# A little history of physics .How is physics involved in this?

1. Jul 24, 2009

### graphicer89

A little history of physics.....How is physics involved in this??

Well I was reading over something interesting and something is puzzling me. So it turns out that in 1783 the Montgolfier brothers of France launched what is possibly the first balloon flight carrying passengers which was a Duck, a rooster and a sheep. Their balloon which was a bout 35 feet in diameter and constructed of cloth lined with paper, was launched by filling it with smoke.The flight landed safely about some 8 minutes later. What i am trying to figure out is the physics that is involved with this flight ...for example in terms of its ascent, descenting and the landing this "balloon" made.....How would you explain how physics was involved in this experiment??

2. Jul 24, 2009

### RoyalCat

Re: A little history of physics.....How is physics involved in this??

The two main things I can think of as relevant are kinetic gas theory and Archimedes' Principle.
According to Archimedes, if an object of density $$\rho _1$$ is put into a fluid of density $$\rho_2 > \rho_1$$ then the object will experience an upwards lift force.

According to kinetic gas theory, a hotter gas is a less dense gas (A gas is one kind of fluid).

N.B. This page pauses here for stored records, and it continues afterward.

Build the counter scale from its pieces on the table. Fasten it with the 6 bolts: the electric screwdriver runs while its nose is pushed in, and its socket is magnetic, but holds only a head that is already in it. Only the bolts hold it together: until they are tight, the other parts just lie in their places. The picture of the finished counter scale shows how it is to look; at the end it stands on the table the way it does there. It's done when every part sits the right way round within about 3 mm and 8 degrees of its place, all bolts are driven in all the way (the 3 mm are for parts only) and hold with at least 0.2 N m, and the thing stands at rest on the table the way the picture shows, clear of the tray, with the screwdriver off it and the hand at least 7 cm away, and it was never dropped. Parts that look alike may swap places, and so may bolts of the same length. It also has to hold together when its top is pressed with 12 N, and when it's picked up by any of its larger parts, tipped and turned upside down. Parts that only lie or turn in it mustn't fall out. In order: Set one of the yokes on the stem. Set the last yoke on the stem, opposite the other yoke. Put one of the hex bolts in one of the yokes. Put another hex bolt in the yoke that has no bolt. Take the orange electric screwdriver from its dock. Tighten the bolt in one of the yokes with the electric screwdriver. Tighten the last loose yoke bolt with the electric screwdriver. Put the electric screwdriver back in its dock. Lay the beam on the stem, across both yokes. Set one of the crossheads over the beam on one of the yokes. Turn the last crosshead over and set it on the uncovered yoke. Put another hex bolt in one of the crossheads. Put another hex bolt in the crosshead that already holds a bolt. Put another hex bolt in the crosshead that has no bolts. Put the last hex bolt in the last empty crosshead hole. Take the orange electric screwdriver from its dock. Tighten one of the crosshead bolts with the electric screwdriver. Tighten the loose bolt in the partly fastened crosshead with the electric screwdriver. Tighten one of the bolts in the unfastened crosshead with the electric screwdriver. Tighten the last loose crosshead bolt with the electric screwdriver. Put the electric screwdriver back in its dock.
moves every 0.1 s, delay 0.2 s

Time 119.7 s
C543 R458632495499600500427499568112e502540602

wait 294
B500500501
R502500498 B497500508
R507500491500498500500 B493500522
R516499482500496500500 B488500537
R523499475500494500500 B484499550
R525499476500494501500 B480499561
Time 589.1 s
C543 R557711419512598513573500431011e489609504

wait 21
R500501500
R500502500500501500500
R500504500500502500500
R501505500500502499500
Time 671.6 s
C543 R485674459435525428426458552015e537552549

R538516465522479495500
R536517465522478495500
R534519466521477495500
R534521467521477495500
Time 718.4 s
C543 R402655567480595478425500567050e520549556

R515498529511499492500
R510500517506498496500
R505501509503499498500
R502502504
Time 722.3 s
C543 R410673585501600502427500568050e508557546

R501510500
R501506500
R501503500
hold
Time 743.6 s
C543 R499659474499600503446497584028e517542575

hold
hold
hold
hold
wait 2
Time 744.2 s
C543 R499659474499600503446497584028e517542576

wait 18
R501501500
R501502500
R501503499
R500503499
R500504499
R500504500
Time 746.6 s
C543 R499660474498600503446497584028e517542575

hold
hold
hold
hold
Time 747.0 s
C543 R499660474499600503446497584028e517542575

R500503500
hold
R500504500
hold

Do note, I only have a rudimentary understanding of both, so you should probably wait for someone to confirm what I've wrote.

Last edited: Jul 24, 2009
3. Jul 24, 2009

### minger

Re: A little history of physics.....How is physics involved in this??

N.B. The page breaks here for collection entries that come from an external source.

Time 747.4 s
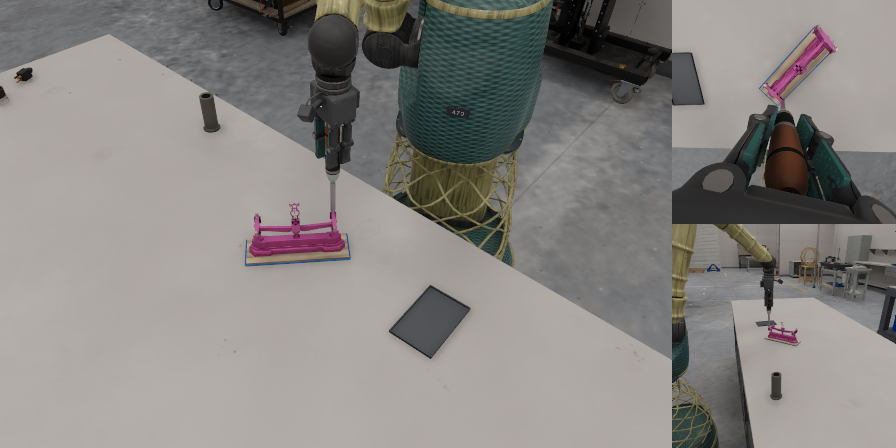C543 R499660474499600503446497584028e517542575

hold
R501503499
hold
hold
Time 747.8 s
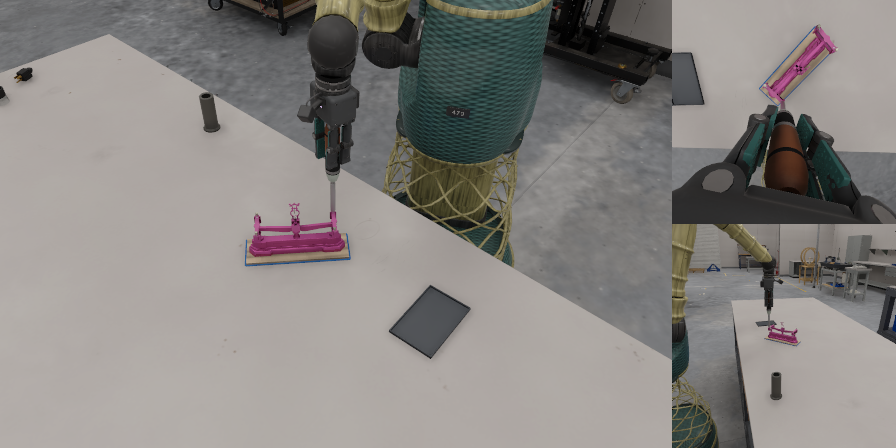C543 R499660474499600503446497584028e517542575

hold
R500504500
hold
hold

You are correct RoyalCat. Bouyancy in layman's terms says that an object will see an upward force equal the weight of the displaced fluid.

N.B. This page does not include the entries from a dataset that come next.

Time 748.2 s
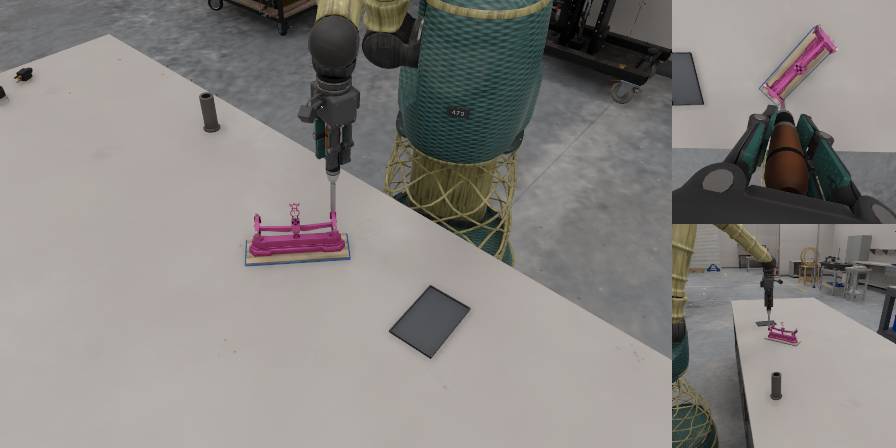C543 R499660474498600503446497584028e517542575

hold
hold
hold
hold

Let's take water as an example. If we were to fill up an infinately thin hollow sphere with water and drop it in more water, what would happen? The principle says that the ball with displace water equal to its own volume, with an associated weight. This weight will exert a force on the ball. In this case, since the densities are equal, the mass equals the force and the ball can remain in equilbrium.

Now, in your case, let's assume that the hot gas, or smoke, or whatever was in the balloon had a density 1/2 that of air. If the volume of the balloon was 100 cubic feet, then the air would exert an upward force of ~8.07 lbf. The smoke itself has mass and weight, which results in net upward force of ~4.04 lbf.

As said previously, there is an ideal gas law which correlates various properties of a fluid. It says that:
$$\frac{P}{\rho} = RT$$
If we keep the pressure and gas constant equal, then we can rewrite:
$$\rho T = \mbox{constant}$$
So, if the temperature goes up, then the density must go down. As we just seen, decreasing the density will decrease the mass the fluid, and thus increase the net upward force.

4. Jul 24, 2009

### RoyalCat

Re: A little history of physics.....How is physics involved in this??

Just to clarify, depending on the ratio between the densities of the fluid and the object, the upwards force can either be smaller than, greater than, or equal to the weight of the object ($$mg$$) meaning the object can have a net acceleration upwards, downwards, or no net acceleration at all.

This is, of course, ignoring the effect of drag (Which is very significant, mind you). But either way, you get movement.